United States · Nevada

Directors' resolutions under Nevada NRS Chapter 78

How a Nevada corporation's board passes resolutions, by meeting or under NRS § 78.315 unanimous written consent, with the 15%-threshold inspection rule under § 78.105.

Governing statute
Nevada Revised Statutes, Chapter 78
§ 78.315Directors' meetings; action without meeting
§ 78.140Conflict-of-interest transactions
§ 78.105Stockholder inspection rights
At a glance
  • NRS § 78.315 permits action by directors without a meeting if every director consents in writing
  • Nevada's distinctive 15% threshold for stockholder inspection rights (§ 78.105)
  • Conflict-of-interest transactions governed by § 78.140
  • Telephone and electronic meetings permitted
  • Nevada has historically positioned itself as a director-friendly jurisdiction

NRS § 78.315 unanimous written consent

Nevada permits action by directors without a meeting, provided every director entitled to vote signs the consent.

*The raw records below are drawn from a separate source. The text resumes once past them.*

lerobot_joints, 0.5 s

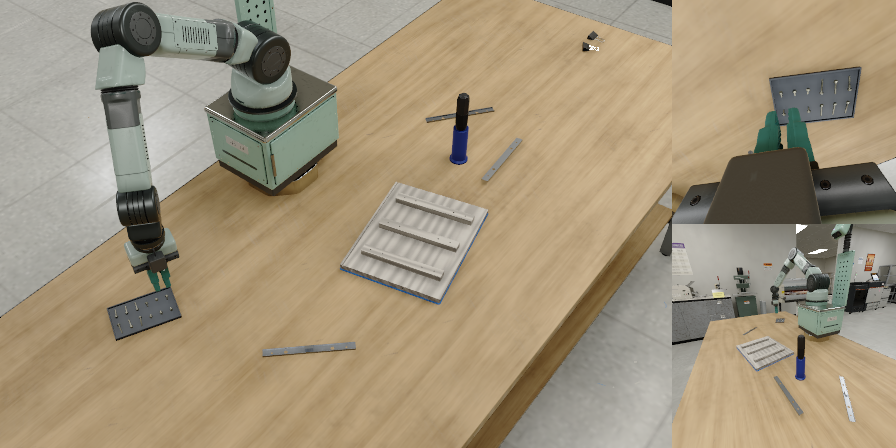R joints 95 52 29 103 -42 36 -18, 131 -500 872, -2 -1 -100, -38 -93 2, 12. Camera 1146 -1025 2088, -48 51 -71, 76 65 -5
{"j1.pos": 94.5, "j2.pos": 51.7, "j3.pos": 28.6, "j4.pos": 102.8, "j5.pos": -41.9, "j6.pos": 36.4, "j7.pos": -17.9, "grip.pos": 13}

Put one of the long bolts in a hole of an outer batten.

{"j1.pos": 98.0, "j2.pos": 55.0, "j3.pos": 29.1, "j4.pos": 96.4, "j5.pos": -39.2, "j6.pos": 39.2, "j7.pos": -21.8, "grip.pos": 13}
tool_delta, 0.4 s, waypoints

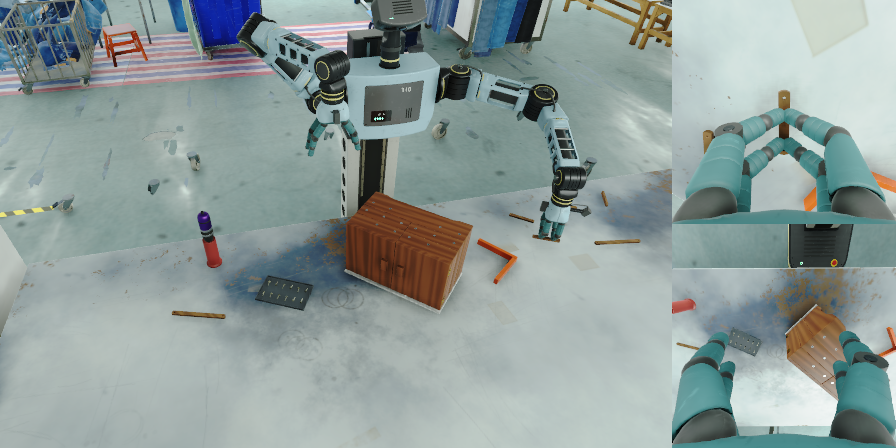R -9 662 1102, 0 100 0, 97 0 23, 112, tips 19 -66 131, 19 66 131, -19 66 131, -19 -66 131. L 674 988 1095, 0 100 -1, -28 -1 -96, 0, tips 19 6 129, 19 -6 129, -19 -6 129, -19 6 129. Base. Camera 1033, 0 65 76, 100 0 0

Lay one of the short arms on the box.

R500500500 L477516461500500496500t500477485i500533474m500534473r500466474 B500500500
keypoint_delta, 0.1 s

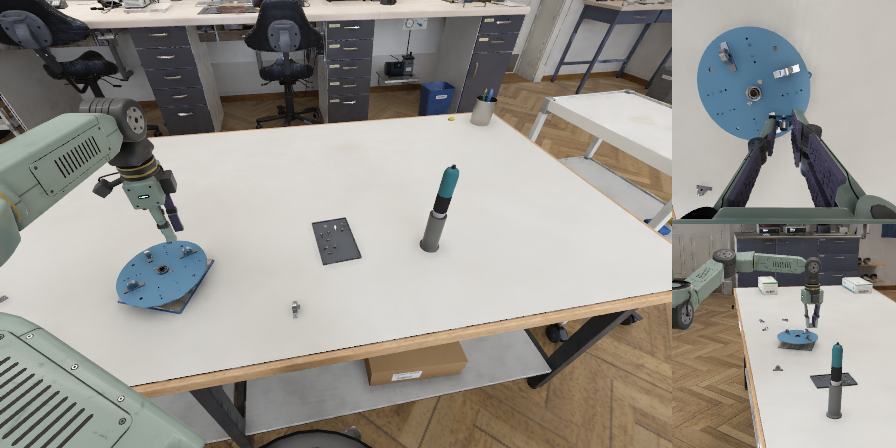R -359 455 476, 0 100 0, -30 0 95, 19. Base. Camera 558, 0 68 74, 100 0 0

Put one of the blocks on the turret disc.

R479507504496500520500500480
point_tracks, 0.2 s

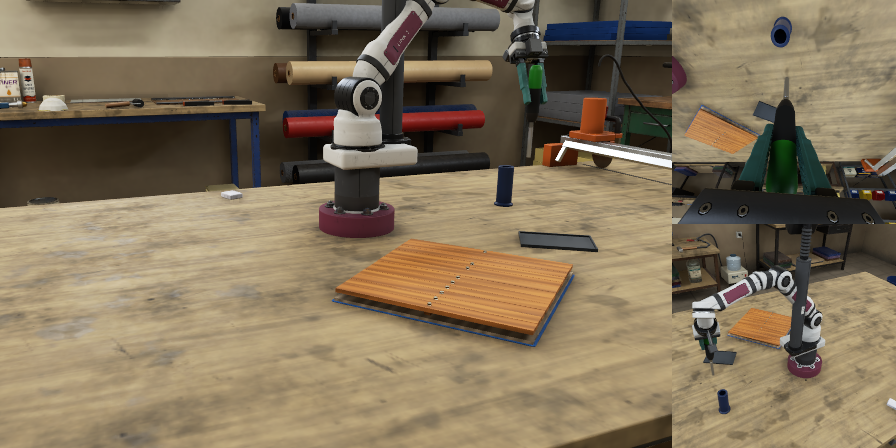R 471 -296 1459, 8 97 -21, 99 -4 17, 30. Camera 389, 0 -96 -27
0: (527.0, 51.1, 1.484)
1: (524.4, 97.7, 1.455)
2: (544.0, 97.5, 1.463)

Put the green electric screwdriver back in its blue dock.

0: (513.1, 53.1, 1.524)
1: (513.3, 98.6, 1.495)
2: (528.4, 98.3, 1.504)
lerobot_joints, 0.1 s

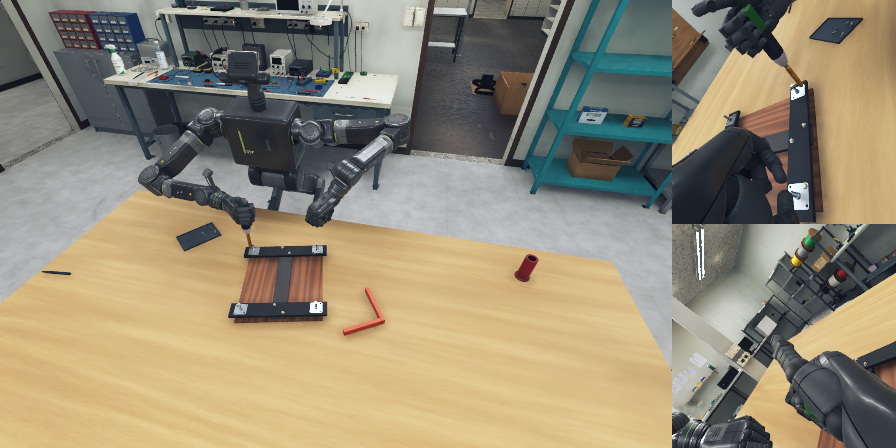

The mechanism is standard and tracks Delaware § 141(f). Every director must sign; one missing signature invalidates the consent.

Conflict-of-interest under § 78.140

Nevada's § 78.140 follows the Model Act pattern for interested-director transactions: disclosure plus majority disinterested director approval, shareholder ratification, or fairness. Nevada gives somewhat more weight to the directors' business judgment than Delaware.

Distinctive Nevada features

Nevada has positioned itself as director-friendly. Notable: (a) the 15% stockholder threshold for inspection rights (§ 78.105), much higher than Delaware's 'any record holder' standard; (b) NRS § 78.138 codifies the business judgment rule explicitly; (c) the indemnification provisions are unusually permissive.